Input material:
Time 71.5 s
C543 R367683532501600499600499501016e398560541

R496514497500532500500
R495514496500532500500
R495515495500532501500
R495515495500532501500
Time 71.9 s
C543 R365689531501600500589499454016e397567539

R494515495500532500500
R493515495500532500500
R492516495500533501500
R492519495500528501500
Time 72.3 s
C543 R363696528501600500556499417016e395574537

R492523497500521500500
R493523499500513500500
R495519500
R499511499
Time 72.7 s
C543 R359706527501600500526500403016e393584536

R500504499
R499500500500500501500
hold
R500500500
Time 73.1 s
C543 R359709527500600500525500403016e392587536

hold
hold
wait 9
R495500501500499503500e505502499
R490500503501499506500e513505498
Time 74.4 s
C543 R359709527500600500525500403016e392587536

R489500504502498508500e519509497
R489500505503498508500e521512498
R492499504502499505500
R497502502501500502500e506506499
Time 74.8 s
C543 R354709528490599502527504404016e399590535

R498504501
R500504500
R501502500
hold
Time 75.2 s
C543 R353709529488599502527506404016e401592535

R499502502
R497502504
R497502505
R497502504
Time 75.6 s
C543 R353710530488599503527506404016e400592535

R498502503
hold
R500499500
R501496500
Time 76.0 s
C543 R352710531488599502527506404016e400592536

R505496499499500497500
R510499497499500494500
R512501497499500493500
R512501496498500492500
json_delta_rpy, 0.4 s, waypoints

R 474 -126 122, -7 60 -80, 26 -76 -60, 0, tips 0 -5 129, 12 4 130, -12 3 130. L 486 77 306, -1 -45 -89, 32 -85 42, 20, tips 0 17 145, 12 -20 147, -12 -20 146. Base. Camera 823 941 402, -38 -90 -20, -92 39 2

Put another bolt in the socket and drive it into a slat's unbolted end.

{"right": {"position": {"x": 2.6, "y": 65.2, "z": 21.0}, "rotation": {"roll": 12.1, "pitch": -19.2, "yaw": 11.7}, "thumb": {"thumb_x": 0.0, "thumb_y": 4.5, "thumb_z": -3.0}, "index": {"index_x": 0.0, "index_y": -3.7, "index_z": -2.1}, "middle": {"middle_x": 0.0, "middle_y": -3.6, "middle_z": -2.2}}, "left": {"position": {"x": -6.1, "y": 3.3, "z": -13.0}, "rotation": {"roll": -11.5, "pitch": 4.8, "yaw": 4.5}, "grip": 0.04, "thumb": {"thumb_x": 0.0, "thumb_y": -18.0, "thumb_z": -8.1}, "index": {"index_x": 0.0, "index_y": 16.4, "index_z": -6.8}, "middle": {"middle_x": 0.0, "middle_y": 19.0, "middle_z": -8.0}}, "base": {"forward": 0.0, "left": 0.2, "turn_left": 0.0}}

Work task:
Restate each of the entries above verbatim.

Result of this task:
Time 71.5 s
C543 R367683532501600499600499501016e398560541

R496514497500532500500
R495514496500532500500
R495515495500532501500
R495515495500532501500
Time 71.9 s
C543 R365689531501600500589499454016e397567539

R494515495500532500500
R493515495500532500500
R492516495500533501500
R492519495500528501500
Time 72.3 s
C543 R363696528501600500556499417016e395574537

R492523497500521500500
R493523499500513500500
R495519500
R499511499
Time 72.7 s
C543 R359706527501600500526500403016e393584536

R500504499
R499500500500500501500
hold
R500500500
Time 73.1 s
C543 R359709527500600500525500403016e392587536

hold
hold
wait 9
R495500501500499503500e505502499
R490500503501499506500e513505498
Time 74.4 s
C543 R359709527500600500525500403016e392587536

R489500504502498508500e519509497
R489500505503498508500e521512498
R492499504502499505500
R497502502501500502500e506506499
Time 74.8 s
C543 R354709528490599502527504404016e399590535

R498504501
R500504500
R501502500
hold
Time 75.2 s
C543 R353709529488599502527506404016e401592535

R499502502
R497502504
R497502505
R497502504
Time 75.6 s
C543 R353710530488599503527506404016e400592535

R498502503
hold
R500499500
R501496500
Time 76.0 s
C543 R352710531488599502527506404016e400592536

R505496499499500497500
R510499497499500494500
R512501497499500493500
R512501496498500492500
json_delta_rpy, 0.4 s, waypoints

R 474 -126 122, -7 60 -80, 26 -76 -60, 0, tips 0 -5 129, 12 4 130, -12 3 130. L 486 77 306, -1 -45 -89, 32 -85 42, 20, tips 0 17 145, 12 -20 147, -12 -20 146. Base. Camera 823 941 402, -38 -90 -20, -92 39 2

Put another bolt in the socket and drive it into a slat's unbolted end.

{"right": {"position": {"x": 2.6, "y": 65.2, "z": 21.0}, "rotation": {"roll": 12.1, "pitch": -19.2, "yaw": 11.7}, "thumb": {"thumb_x": 0.0, "thumb_y": 4.5, "thumb_z": -3.0}, "index": {"index_x": 0.0, "index_y": -3.7, "index_z": -2.1}, "middle": {"middle_x": 0.0, "middle_y": -3.6, "middle_z": -2.2}}, "left": {"position": {"x": -6.1, "y": 3.3, "z": -13.0}, "rotation": {"roll": -11.5, "pitch": 4.8, "yaw": 4.5}, "grip": 0.04, "thumb": {"thumb_x": 0.0, "thumb_y": -18.0, "thumb_z": -8.1}, "index": {"index_x": 0.0, "index_y": 16.4, "index_z": -6.8}, "middle": {"middle_x": 0.0, "middle_y": 19.0, "middle_z": -8.0}}, "base": {"forward": 0.0, "left": 0.2, "turn_left": 0.0}}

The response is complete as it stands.